A questo punto torniamo alla nostra domanda: cosa c'entrano i bias di conferma con tutto questo? Semplice: che presi come eravamo a festeggiare il grande successo anche tra i giovani della musica di Battisti, ci siamo dimenticati di verificarne il «peso reale». Per esempio: ma davvero sono così tanti 600mila ascoltatori mensili su Spotify per un artista? Basta una rapida ricerca sulla piattaforma per scoprire che Lucio Dalla (anche lui un grande della nostra musica, anche lui scomparso e anche lui amatissimo) nell'ultimo mese ha avuto
979.402 ascoltatori. Tra i grandi cantautori vivi si piazza meglio di Battisti anche De Gregori, con 703.497 ascoltatori nell'ultimo mese. Un'altra piccola ricerca svela che i 600mila ascoltatori al mese di Battisti non sono così lontani dai 532.531 raccolti da Brunori Sas, che è un cantautore molto stimato ma che non ha mai avuto la copertura stampa e il successo di Lucio.

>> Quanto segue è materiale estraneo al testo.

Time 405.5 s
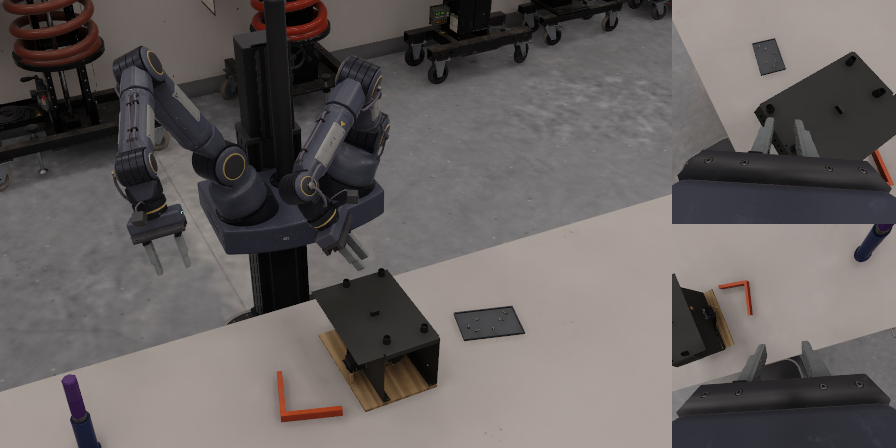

E i cosiddetti beniamini dei giovani? Che numeri fanno? Guardando la playlist di Spotify «Hot Hits Italia» (che raccoglie i successi del momento) saltano agli occhi Rocco Hunt (2 milioni 607.179 ascoltatori nell'ultimo mese, cioè oltre il quadruplo di Battisti), il vincitore di Sanremo Mamhood (4 milioni 576.270 ascoltatori, oltre sette volte Battisti) e Tommaso Paradiso, ex leader dei The Giornalisti (1 milione 804.274 ascoltatori, il triplo di Battisti).
Resta un dato importante: Battisti ha avuto 20 milioni di streaming. Cioè, è stato ascoltato su Spotify 20 milioni di volte. Facciamo finta che sia avvenuto tutto solo in un mese: dividendo i 20 milioni di streaming per i 600 mila ascoltatori mensili di Battisti, fanno 33,3 canzoni a testa. Poco più di una al giorno.
Insomma, è giusto gioire per Lucio, così come ribadire che il fatto che le sue canzoni siano ora disponibili su Spotify sia un grande valore per tutti noi, ma il successo che alcuni media stanno raccontando non c'è. O meglio: è molto più contenuto di quanto i bias cognitivi ce l'abbiano fatto apparire.